Habib Rizieq Shihab (HRS), Muhammad Hanif Alatas, Dr Andi Tatat berpotensi bebas. Mereka bertiga didakwa dengan delik berita bohong. Delik tersebut disebutkan dalam dakwaan pertama, primair; Pasal 14 ayat (1), subsidair; Pasal 14 ayat (2), lebih subsidair; Pasal 15 Undang-Undang Nomor 1 Tahun 1946 tentang Peraturan Hukum Pidana.
“Penolakan HRS terhadap pemeriksaan swab PCR test dan permintaannya untuk merahasiakan hasil swab PCR test bukan merupakan sebagai perbuatan aktif menghalangi upaya penanggulangan wabah,” kata Pakar Hukum Abdul Chair Ramadhan kepada www.suaranasional.com, Rabu (2/6/2021).
Menyangkut delik berita bohong, kata Abdul Chair tidak mengandung adanya sikap batin (mens rea) untuk mewujudkan perbuatan pidana dan akibatnya. Di dalam hukum tidak dapat dipidana seseorang karena atas dasar keadaaan batin seseorang. Hal ini sesuai dengan asas “cogitationis poenam nemo patitur”, artinya “tidak seorang pun dipidana atas yang ada dalam pikirannya”.
“Oleh karena itu terhadap suatu perbuatan, maka didalamnya harus terkandung adanya kesalahan. Perihal ucapan bohong sebagaimana didakwakan bertentangan dengan asas “tidak seorang pun dipidana atas yang ada dalam pikirannya”. Ucapan tersebut adalah termasuk bagian dalam pikiran sebab dirinya merasakan sudah sehat,” ungkapnya.
Kata Abdul Chair, dalam kasus RS Ummi Bogor, tidak ada akibat konkrit terjadinya peristiwa keonaran atau kekacauan di berbagai wilayah Indonesia sebagai syarat terpenuhinya unsur Pasal 14 ayat (1) Undang-Undang Pertaturan Hukum Pidana.

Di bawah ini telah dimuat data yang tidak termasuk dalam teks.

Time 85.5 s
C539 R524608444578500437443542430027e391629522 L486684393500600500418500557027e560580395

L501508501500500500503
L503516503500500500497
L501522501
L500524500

“Sepanjang tidak terpenuhinya unsur sebagaimana dimaksudkan, maka terhadap para terdakwa harus dibebaskan. Setidak-tidaknya dilepaskan dari segala tuntutan Penuntut Umum. Dikatakan demikian, walaupun terhadap perbuatannya memang terbukti, namun perbuatan tersebut bukan merupakan perbuatan pidana,” jelasnya.